二人で外に出ると結構強い雨が降っていた。
「じゃあ、帰る…」
なにそう悲しそうな目は?
「なんて目をしているのよ」
「今日映画見られたから、もしかしたら食事も出見るかなと思って」
「なんで私と食事したいのよ。映画見ただけで充分でしょう」
「そうなんですけど」
もう仕方ない。
「分かった、次はお昼一緒に食べてあげる。でも普通の中華とかラーメンよ。高いレストランなんか行かないから」
「はい!」
急に思い切りの笑顔になった。何なのこの気持ち。こいつの顔なんて見るのも嫌だったのに。
「じゃあ、かえ…」
「あの」
「まだ、有るの?」
「いつ会ってくれます」
「ここじゃ、都合分からないわ」
「じゃあ、また明日連絡します」
「そうして」
まったく。少し遅れているじゃない。私は急いで祐也と会う場所に行った。
「ゆうや、ごめん。遅れちゃった」
「大丈夫だよ。まだ十五分しか経っていない」
「お腹空いた」
「何食べようか?」
「うーん、この前は極辛ラーメン食べたし、その前も…煮干しラーメンだったし、じゃあ極辛カレー」
「よし、じゃあ、ココ二にするか」
「うん」
その後は、祐也の部屋に行った。最近は私の部屋に来ていない。仕方ない。
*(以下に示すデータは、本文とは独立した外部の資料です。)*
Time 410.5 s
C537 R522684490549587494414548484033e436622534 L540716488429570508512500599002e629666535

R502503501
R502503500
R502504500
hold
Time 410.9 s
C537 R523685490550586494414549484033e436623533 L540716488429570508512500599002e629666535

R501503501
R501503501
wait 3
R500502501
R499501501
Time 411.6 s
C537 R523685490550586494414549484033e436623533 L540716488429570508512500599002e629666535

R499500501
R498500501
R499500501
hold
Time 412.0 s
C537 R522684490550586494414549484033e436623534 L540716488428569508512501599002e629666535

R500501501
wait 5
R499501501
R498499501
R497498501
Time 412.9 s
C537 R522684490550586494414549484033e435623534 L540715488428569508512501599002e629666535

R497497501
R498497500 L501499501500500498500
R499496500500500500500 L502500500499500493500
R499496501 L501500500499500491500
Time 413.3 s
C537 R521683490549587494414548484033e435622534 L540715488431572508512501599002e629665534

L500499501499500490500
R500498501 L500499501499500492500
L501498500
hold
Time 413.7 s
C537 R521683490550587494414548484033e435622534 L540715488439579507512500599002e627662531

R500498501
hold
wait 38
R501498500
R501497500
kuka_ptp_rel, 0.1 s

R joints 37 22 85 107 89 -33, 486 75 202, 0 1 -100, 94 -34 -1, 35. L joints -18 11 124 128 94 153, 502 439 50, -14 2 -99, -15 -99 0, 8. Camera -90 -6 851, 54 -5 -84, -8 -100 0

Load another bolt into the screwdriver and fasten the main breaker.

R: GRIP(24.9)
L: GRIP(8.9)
あんな父親のいる所に祐也を連れて行く訳には行かない。
翌日は、雨が上がっていた。祐也の部屋で朝から一緒に居た。最近、日曜日の午前中、祐也のお母さんはどこかに出かけている。
「祐也、お母さんどこ行っているの?」
「ああ、日曜日午前中は母校のオープン講座を受けている。まだまだ勉強出来るからって」
「凄いなぁ。祐也の勉強好きはお母さんからかな?」
「さあ、お父さんも仕事に就いても勉強していたからな」
「祐也のお父さんの実家って?」
「うん、まあ聞かないで」
そんな話をしながらも楽しい事もしている時、またあいつから電話が有った。最初は無視した。だって、うふふっだから。
午前十二時過ぎになってまた掛かって来た。
「ごめん祐也出る」
「ああ」
『金丸です。次に会える日なんですけど、二週間後では駄目ですか?』
『ちょっと待って』
私は保留モードにすると
「祐也、家の学校の期末考査って、月末からだよね」
「ああ、そうだけど」
「じゃあ、その前の土日は無理だから、二週間後しかないか」
「えっ、二週間後?」
「うん、会わないと七月の第二週になってしまう」
「そ、そっか」
「ごめん」
なんで七月第二週じゃ駄目なんだ。美琴はあいつと会いたいのか。なんか全然前と違う。
保留モードを解除すると
『分かった、二週間後の土曜日ね』
『会うのはいつもと同じで良いですか?』
『お昼食べるだけだから午前十一時半で良いんじゃない?』
えっ、お昼食べる?
『分かりました。じゃあその時間にいつもの場所で待っています』
スマホが切れると
「美琴、お昼食べるってなに?」
「ごめん、この前、映画を見終わった後、約束してしまって」
「それって?」
「ごめん、約束しちゃったから」
「だって、この前の映画も前に約束していて、今度のお昼も前に約束していて、会うのも二週間に一回になって…なんで?」
「ごめん、もう約束してしまったから」
「……………」
やっぱり美琴の心の中で何かが変わっている、あれだけ顔を見るのも嫌だと言っていたのに。今は、二週間に一回あって映画や、お昼も食べる様になっている。
私は何となく気まずくなって祐也とはお昼も食べずに彼の家を出てしまった。何でこんな事になっているんだろう。あいつの事、断ればいいだけのはずなのに。分からないよ。